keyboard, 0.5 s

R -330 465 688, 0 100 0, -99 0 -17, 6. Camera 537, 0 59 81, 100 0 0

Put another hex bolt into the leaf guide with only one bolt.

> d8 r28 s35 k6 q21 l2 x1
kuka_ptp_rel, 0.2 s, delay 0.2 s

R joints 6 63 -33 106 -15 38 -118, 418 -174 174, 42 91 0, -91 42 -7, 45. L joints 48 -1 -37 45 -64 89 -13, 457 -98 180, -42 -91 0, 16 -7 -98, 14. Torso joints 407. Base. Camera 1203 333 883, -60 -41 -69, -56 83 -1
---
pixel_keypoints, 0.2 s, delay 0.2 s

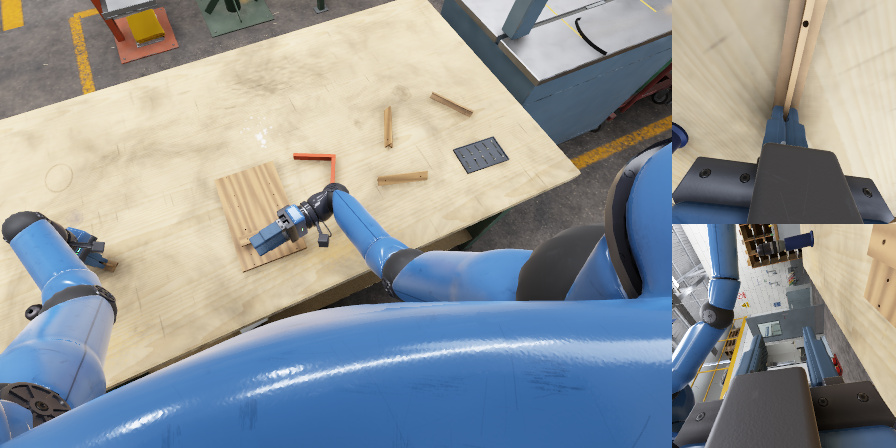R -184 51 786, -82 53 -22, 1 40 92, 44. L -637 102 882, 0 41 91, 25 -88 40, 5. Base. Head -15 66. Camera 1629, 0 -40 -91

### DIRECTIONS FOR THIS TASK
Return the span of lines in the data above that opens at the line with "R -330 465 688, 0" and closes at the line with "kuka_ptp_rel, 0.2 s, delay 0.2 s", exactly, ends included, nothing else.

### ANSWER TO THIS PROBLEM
R -330 465 688, 0 100 0, -99 0 -17, 6. Camera 537, 0 59 81, 100 0 0

Put another hex bolt into the leaf guide with only one bolt.

> d8 r28 s35 k6 q21 l2 x1
kuka_ptp_rel, 0.2 s, delay 0.2 s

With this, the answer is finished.